Geometric mean

In mathematics, the geometric mean is a type of mean or average, which indicates the central tendency or typical value of a set of numbers by using the product of their values (as opposed to the arithmetic mean which uses their sum). The geometric mean is defined as the nth root of the product of n numbers, i.e., for a set of numbers x1, x2, ..., xn, the geometric mean is defined as

${\displaystyle \left(\prod _{i=1}^{n}x_{i}\right)^{\frac {1}{n}}={\sqrt[{n}]{x_{1}x_{2}\cdots x_{n}}}.}$

For instance, the geometric mean of two numbers, say 2 and 8, is just the square root of their product, that is, ${\displaystyle {\sqrt {2\cdot 8}}=4}$. As another example, the geometric mean of the three numbers 4, 1, and 1/32 is the cube root of their product (1/8), which is 1/2, that is, ${\displaystyle {\sqrt[{3}]{4\cdot 1\cdot 1/32}}=1/2}$.

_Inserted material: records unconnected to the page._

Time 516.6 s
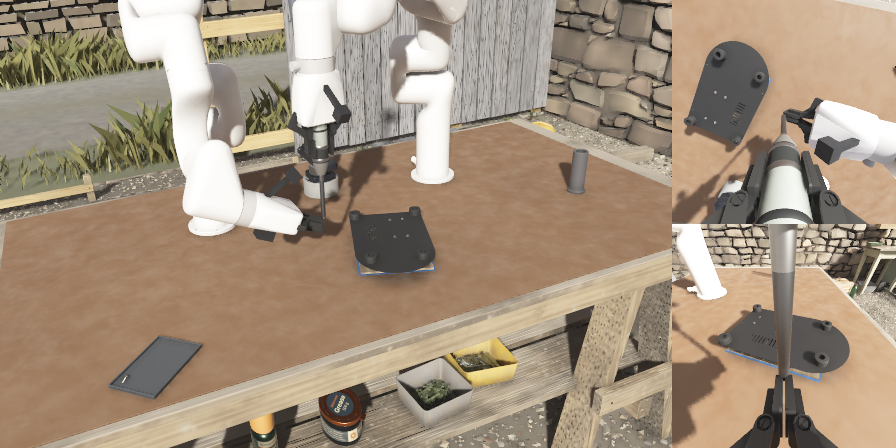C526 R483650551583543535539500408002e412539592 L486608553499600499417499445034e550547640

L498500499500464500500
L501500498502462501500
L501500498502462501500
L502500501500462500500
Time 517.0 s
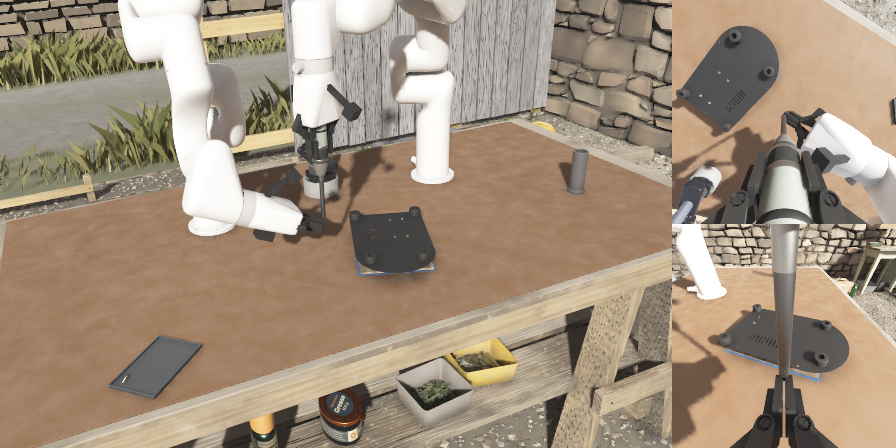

A geometric mean is often used when comparing different items—finding a single "figure of merit" for these items—when each item has multiple properties that have different numeric ranges.[1] For example, the geometric mean can give a meaningful "average" to compare two companies which are each rated at 0 to 5 for their environmental sustainability, and are rated at 0 to 100 for their financial viability. If an arithmetic mean were used instead of a geometric mean, the financial viability is given more weight because its numeric range is larger—so a small percentage change in the financial rating (e.g. going from 80 to 90) makes a much larger difference in the arithmetic mean than a large percentage change in environmental sustainability (e.g. going from 2 to 5). The use of a geometric mean "normalizes" the ranges being averaged, so that no range dominates the weighting, and a given percentage change in any of the properties has the same effect on the geometric mean. So, a 20% change in environmental sustainability from 4 to 4.8 has the same effect on the geometric mean as a 20% change in financial viability from 60 to 72.

The geometric mean can be understood in terms of geometry. The geometric mean of two numbers, ${\displaystyle a}$ and ${\displaystyle b}$, is the length of one side of a square whose area is equal to the area of a rectangle with sides of lengths ${\displaystyle a}$ and ${\displaystyle b}$. Similarly, the geometric mean of three numbers, ${\displaystyle a}$, ${\displaystyle b}$, and ${\displaystyle c}$, is the length of one edge of a cube whose volume is the same as that of a cuboid with sides whose lengths are equal to the three given numbers.

The geometric mean applies only to numbers of the same sign.[2] It is also often used for a set of numbers whose values are meant to be multiplied together or are exponential in nature, such as data on the growth of the human population or interest rates of a financial investment.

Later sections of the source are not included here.